Reading the aggregate

snapshot() returns a PortfolioSnapshot with totals, every per-strategy row (deep-copied so the caller can hold it past the snapshot lock), the current peak equity, the active drawdown, and the list of currently breached rules.

snap = aggregator.snapshot()
print(snap.to_dict())
# {
#   "total_realized_pnl": ...,
#   "total_daily_pnl": ...,
#   "total_gross_exposure": ...,
#   "drawdown_pct": ...,
#   "kill_switch_active": ...,
#   "breaches": [{"rule": "...", "value": ..., "limit": ..., "detail": "..."}, ...],
#   "accounts": [...],
# }

The to_dict() method is JSON-serializable, so you can drop it straight into the runtime-state snapshot file the MCP analytics tools read. If you do, get_pnl and get_kill_switch over MCP automatically reflect portfolio-level state.

After a breach

reset_kill_switch() is the explicit operator action that re-enables trading. The aggregator does not auto-reset; that is intentional. The next update re-evaluates and re-trips the switch if the underlying cause (drawdown, gross exposure, concentration) is still present, so resetting without addressing the cause buys you nothing. Read the breach detail, decide whether to flatten manually, and only then reset.

Thread safety

Every public method takes the aggregator's internal lock. Update from inside on_fill callbacks, check_order from inside RiskManager.preTradeCheck, and snapshot from a background reporter thread; none of those need extra synchronization on the call site.

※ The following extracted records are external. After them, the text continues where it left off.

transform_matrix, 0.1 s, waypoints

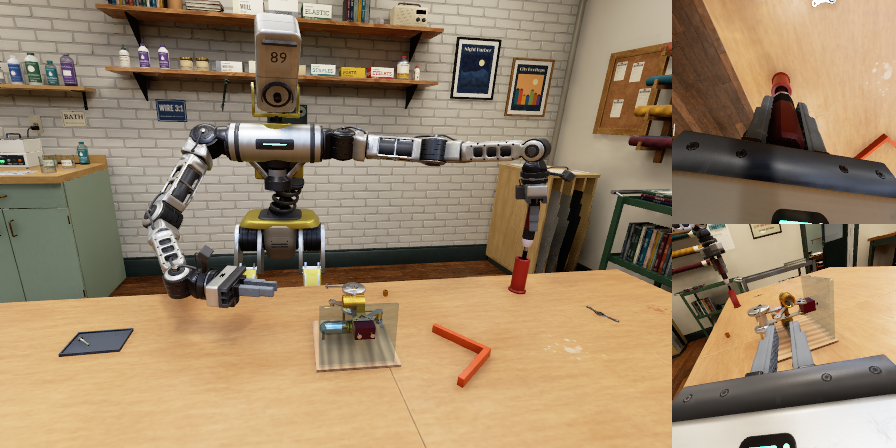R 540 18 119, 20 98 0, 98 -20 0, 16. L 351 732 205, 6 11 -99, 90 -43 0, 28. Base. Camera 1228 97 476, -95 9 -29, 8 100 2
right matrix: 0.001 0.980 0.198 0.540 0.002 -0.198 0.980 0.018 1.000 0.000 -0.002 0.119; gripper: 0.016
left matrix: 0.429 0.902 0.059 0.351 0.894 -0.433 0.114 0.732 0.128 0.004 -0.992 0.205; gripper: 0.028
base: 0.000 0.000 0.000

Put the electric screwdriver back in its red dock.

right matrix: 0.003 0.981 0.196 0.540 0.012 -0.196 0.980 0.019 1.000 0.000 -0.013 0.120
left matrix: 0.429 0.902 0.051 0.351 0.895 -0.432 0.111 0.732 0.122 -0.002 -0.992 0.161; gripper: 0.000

The optional on_breach callback fires inside the aggregator's lock to keep the breach state consistent across observers. Keep your callback cheap. If you want to do heavy work on a breach (page the operator, open a ticket), enqueue and process on a separate thread.

What's not here

  • Multi-process aggregation. Phase 1 is single-process. Phase 2 will plug in shared state (Redis, file-locked JSON, or a small RPC) without changing the public API.
  • Per-symbol concentration limits. The current concentration rule is per-strategy. Per-symbol is a sensible follow-up when a real user hits the limitation.
  • Time-window PnL. The aggregator carries the values you push in. If you want rolling 1-hour or week-to-date PnL, compute it in your update loop and feed it through one of the existing fields.